Problem 20 · 2010 AMC 8
Hard
Counting & Probability
inclusion-exclusiondivisibility
In a room, 2/5 of the people are wearing gloves, and 3/4 of the people are wearing hats. What is the minimum number of people in the room wearing both a hat and a glove?
Show answer
Answer: A — 3.
Show hints
Hint 1 of 3
‘2/5 of the people’ has to be a whole number, and so does ‘3/4 of the people.’ That forces the head count to be a multiple of both 5 and 4 — pick the smallest such number.
Still stuck? Show hint 2 →
Hint 2 of 3
To minimize overlap, push the two groups as far apart as you can. But gloves (8) + hats (15) = 23 people-slots in a room of only 20 — the 3 extra slots must double up. That forced overlap is the minimum.
Still stuck? Show hint 3 →
Hint 3 of 3
This is inclusion-exclusion read as a floor: min(both) = gloves + hats − total, whenever that's positive.
Show solution
Approach: smallest legal room, then the forced overlap
- Both 2/5 and 3/4 of the people must be whole numbers, so the total is a multiple of 5 and 4 → a multiple of 20. The smallest room is 20 people (smaller total gives fractional people).
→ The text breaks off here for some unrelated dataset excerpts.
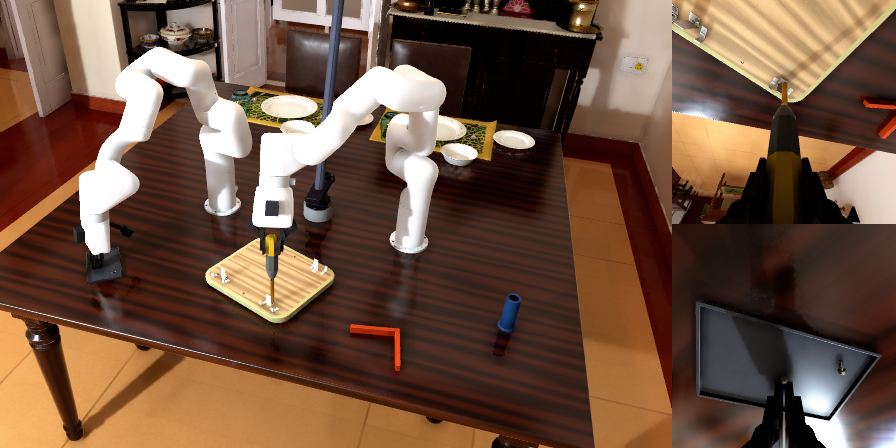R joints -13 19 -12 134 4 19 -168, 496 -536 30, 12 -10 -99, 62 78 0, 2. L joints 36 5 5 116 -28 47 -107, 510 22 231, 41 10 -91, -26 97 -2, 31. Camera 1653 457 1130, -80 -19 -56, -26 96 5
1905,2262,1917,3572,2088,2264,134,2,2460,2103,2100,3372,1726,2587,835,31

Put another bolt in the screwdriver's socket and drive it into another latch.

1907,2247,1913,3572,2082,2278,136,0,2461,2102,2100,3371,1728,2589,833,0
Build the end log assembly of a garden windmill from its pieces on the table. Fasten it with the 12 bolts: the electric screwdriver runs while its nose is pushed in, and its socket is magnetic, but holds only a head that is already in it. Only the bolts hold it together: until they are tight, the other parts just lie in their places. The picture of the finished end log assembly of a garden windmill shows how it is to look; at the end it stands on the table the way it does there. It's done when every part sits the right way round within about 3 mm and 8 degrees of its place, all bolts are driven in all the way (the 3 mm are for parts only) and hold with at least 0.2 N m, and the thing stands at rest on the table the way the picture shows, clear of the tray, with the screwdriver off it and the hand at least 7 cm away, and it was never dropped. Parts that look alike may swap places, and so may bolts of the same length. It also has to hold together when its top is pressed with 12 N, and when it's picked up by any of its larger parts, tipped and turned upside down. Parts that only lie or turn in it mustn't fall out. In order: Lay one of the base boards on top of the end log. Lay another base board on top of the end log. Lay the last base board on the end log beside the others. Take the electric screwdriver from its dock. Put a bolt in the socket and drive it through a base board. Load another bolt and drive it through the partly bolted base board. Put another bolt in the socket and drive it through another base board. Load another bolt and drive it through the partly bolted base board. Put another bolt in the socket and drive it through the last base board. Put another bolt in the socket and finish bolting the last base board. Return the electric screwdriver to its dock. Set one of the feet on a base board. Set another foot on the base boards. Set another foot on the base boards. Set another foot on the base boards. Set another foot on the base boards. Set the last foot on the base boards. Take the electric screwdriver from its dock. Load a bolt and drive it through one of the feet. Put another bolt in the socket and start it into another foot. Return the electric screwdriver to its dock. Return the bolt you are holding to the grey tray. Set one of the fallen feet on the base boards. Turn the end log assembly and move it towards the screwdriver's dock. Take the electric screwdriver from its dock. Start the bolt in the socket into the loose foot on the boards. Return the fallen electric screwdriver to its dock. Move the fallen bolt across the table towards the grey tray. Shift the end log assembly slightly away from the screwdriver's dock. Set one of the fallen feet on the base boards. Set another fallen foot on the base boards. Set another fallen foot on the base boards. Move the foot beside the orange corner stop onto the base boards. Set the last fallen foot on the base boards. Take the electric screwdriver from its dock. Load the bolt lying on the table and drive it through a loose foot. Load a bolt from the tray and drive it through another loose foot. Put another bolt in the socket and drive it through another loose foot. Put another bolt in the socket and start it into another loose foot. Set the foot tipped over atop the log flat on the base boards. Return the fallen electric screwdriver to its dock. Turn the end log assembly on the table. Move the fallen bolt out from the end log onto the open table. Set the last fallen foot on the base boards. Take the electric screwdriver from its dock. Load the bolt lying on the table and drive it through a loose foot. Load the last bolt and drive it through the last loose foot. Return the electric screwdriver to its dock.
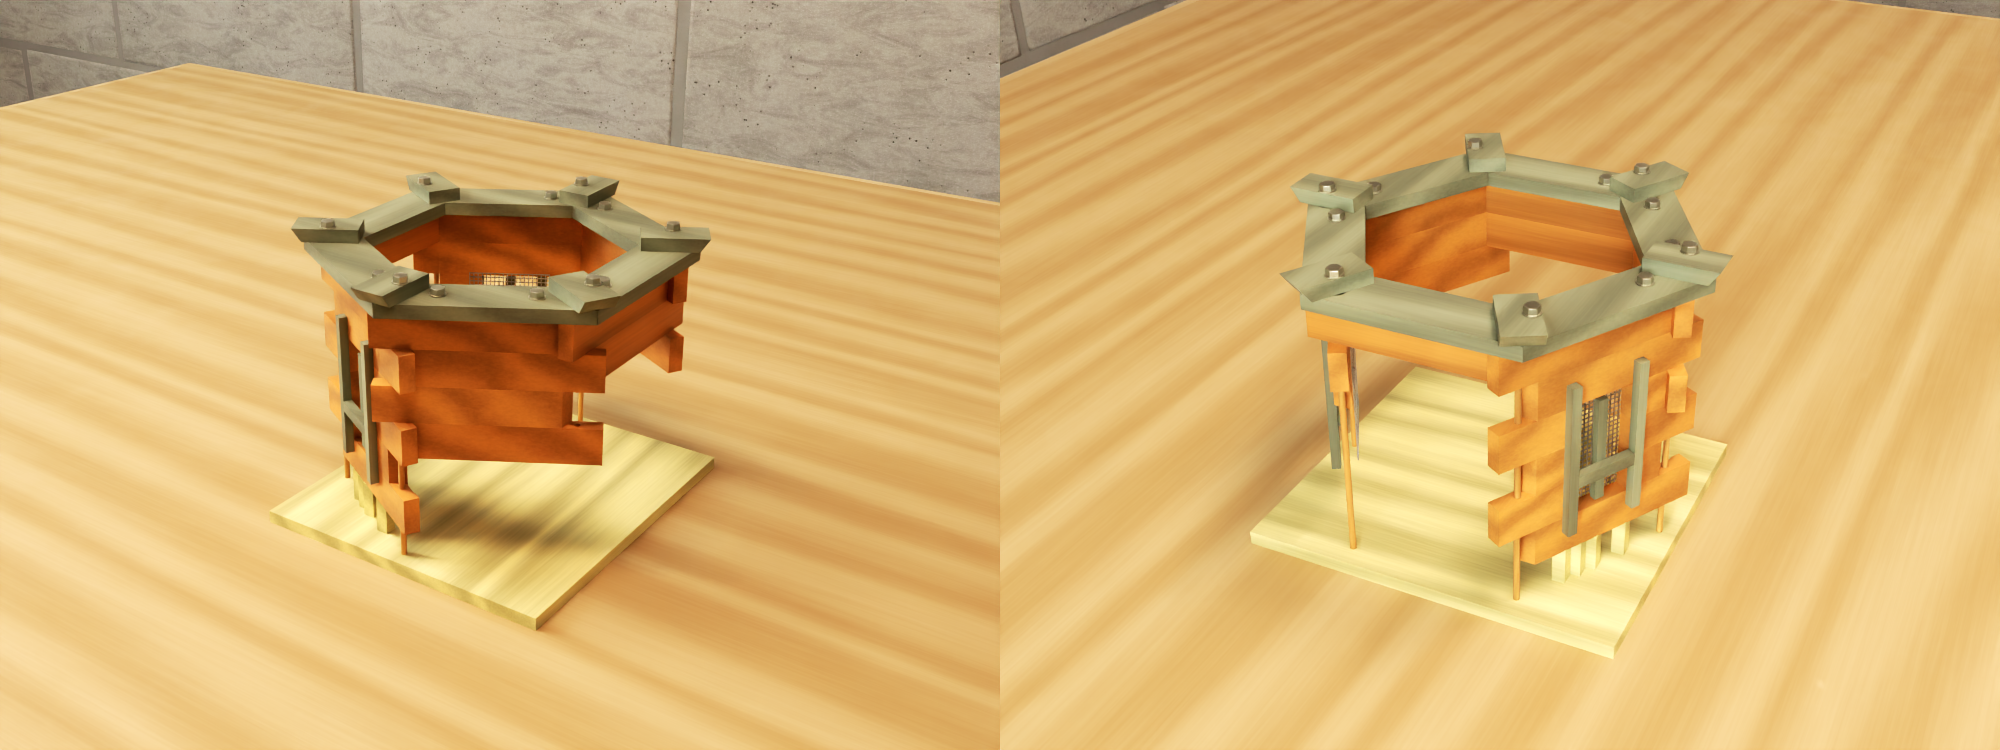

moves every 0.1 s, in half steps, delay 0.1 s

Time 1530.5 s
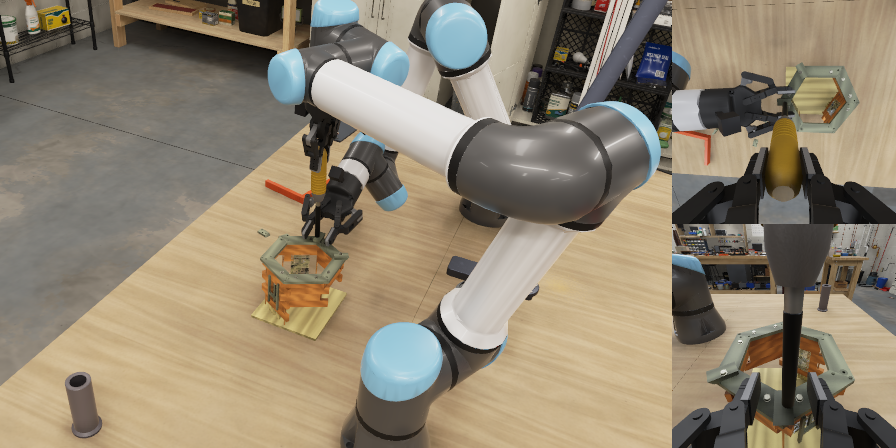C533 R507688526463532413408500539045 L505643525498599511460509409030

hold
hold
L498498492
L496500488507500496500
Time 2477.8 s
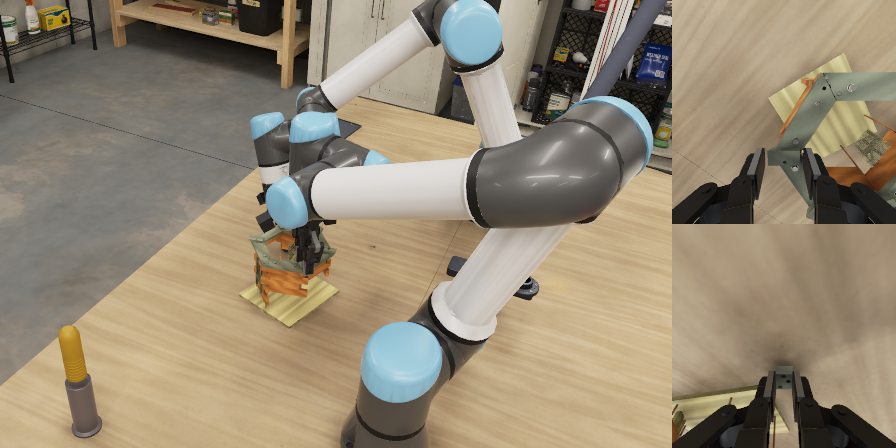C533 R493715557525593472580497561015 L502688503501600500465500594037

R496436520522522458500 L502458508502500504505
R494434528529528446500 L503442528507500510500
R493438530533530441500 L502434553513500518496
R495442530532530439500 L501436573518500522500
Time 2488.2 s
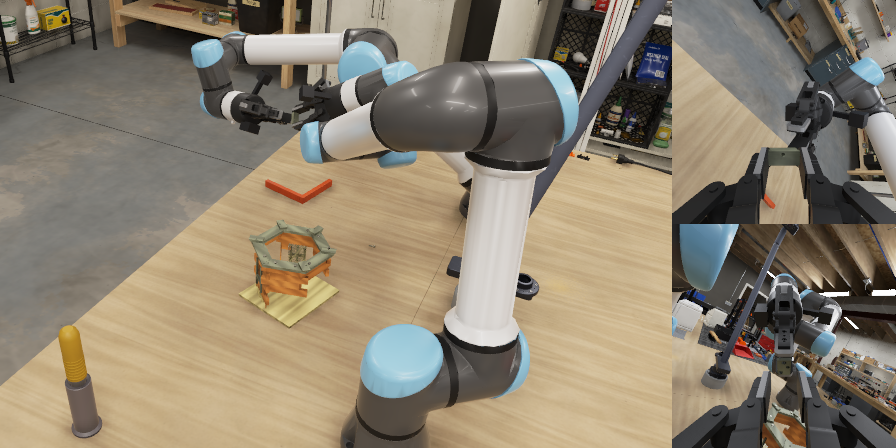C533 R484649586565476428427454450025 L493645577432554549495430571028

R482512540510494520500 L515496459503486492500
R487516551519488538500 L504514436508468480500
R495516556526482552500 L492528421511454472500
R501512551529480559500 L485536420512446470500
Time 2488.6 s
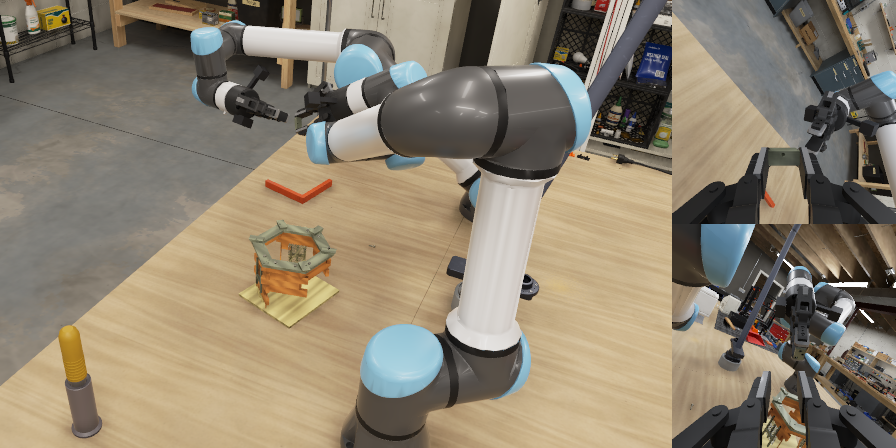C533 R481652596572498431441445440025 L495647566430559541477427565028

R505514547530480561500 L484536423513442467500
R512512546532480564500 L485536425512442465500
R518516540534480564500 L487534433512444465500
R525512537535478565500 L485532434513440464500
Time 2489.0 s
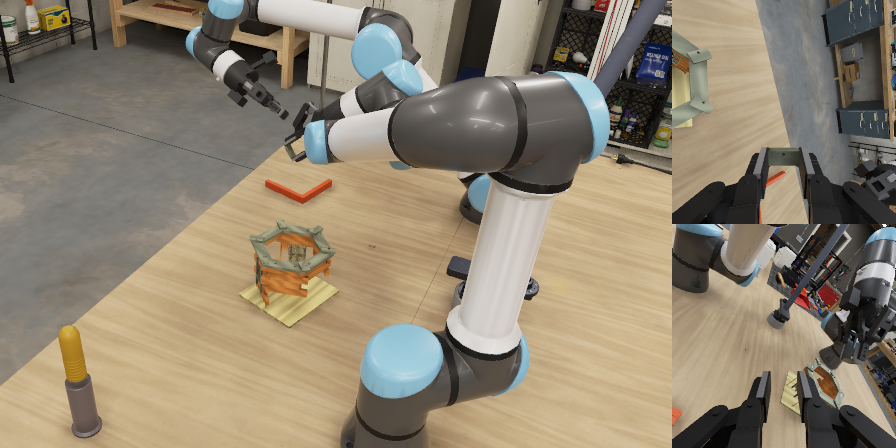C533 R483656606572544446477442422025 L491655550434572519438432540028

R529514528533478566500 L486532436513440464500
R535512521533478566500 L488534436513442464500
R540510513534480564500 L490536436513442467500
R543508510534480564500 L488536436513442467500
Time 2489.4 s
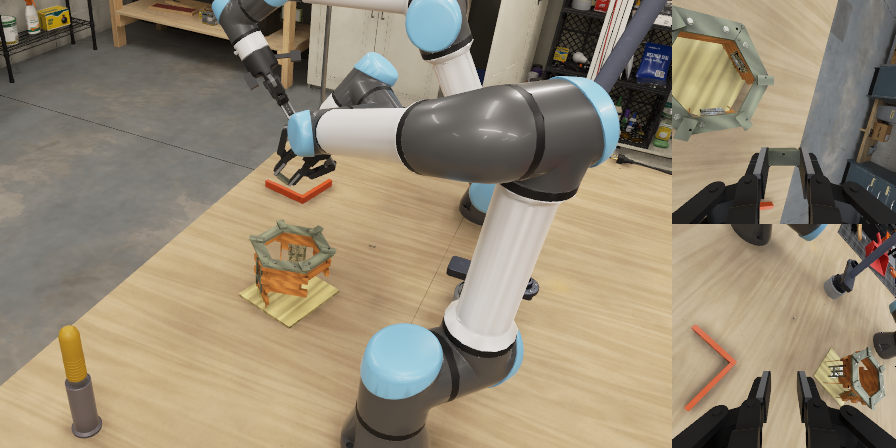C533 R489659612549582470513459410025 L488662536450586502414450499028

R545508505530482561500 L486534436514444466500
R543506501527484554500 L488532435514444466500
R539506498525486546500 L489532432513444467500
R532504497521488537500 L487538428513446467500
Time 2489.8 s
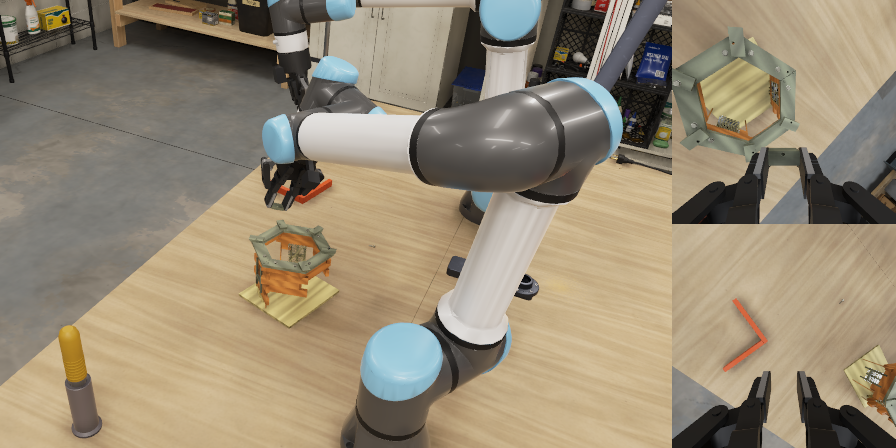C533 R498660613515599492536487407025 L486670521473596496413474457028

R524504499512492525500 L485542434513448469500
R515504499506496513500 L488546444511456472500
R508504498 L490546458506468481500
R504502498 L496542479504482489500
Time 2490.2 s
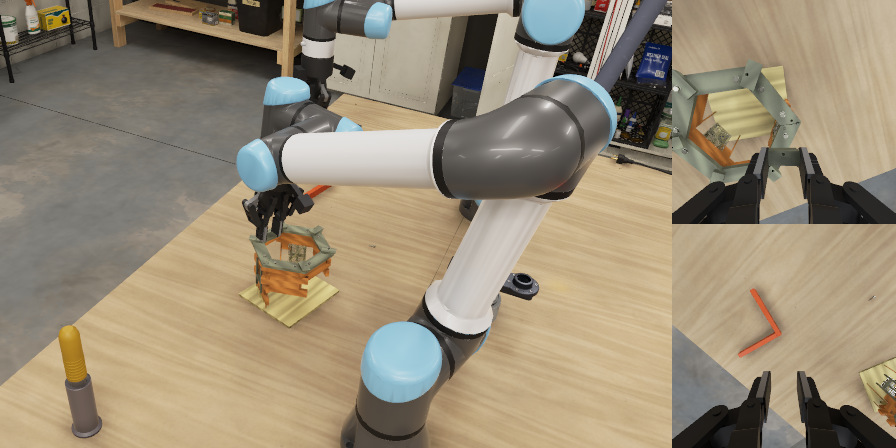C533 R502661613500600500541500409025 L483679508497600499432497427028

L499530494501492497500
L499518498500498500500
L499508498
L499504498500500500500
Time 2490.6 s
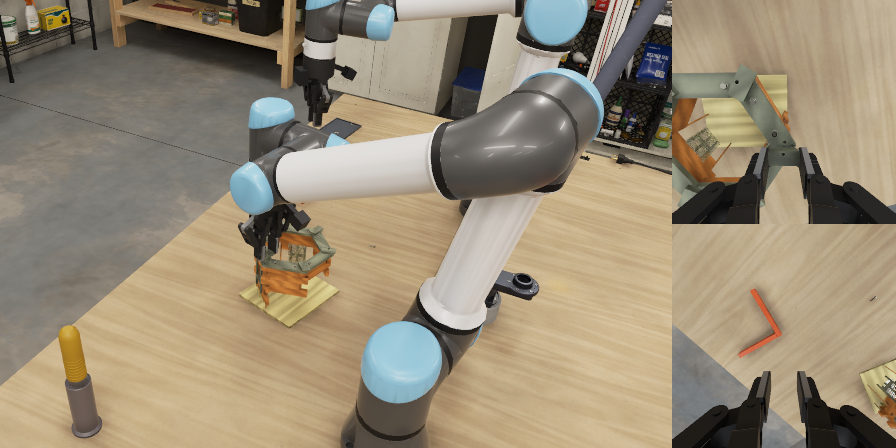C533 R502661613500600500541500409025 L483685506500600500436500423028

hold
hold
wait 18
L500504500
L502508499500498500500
- Then gloves = 2/5 · 20 = 8 and hats = 3/4 · 20 = 15.
- Those are 8 + 15 = 23 ‘wearings’ spread over 20 people. Even spreading them out as much as possible, 23 − 20 = 3 of them are forced to land on someone already counted. So at least 3 wear both.
- Why this transfers: ‘A + B exceeds the whole’ guarantees an overlap of at least (A + B − whole) — a pigeonhole-flavored floor that shows up whenever two big groups share a small population.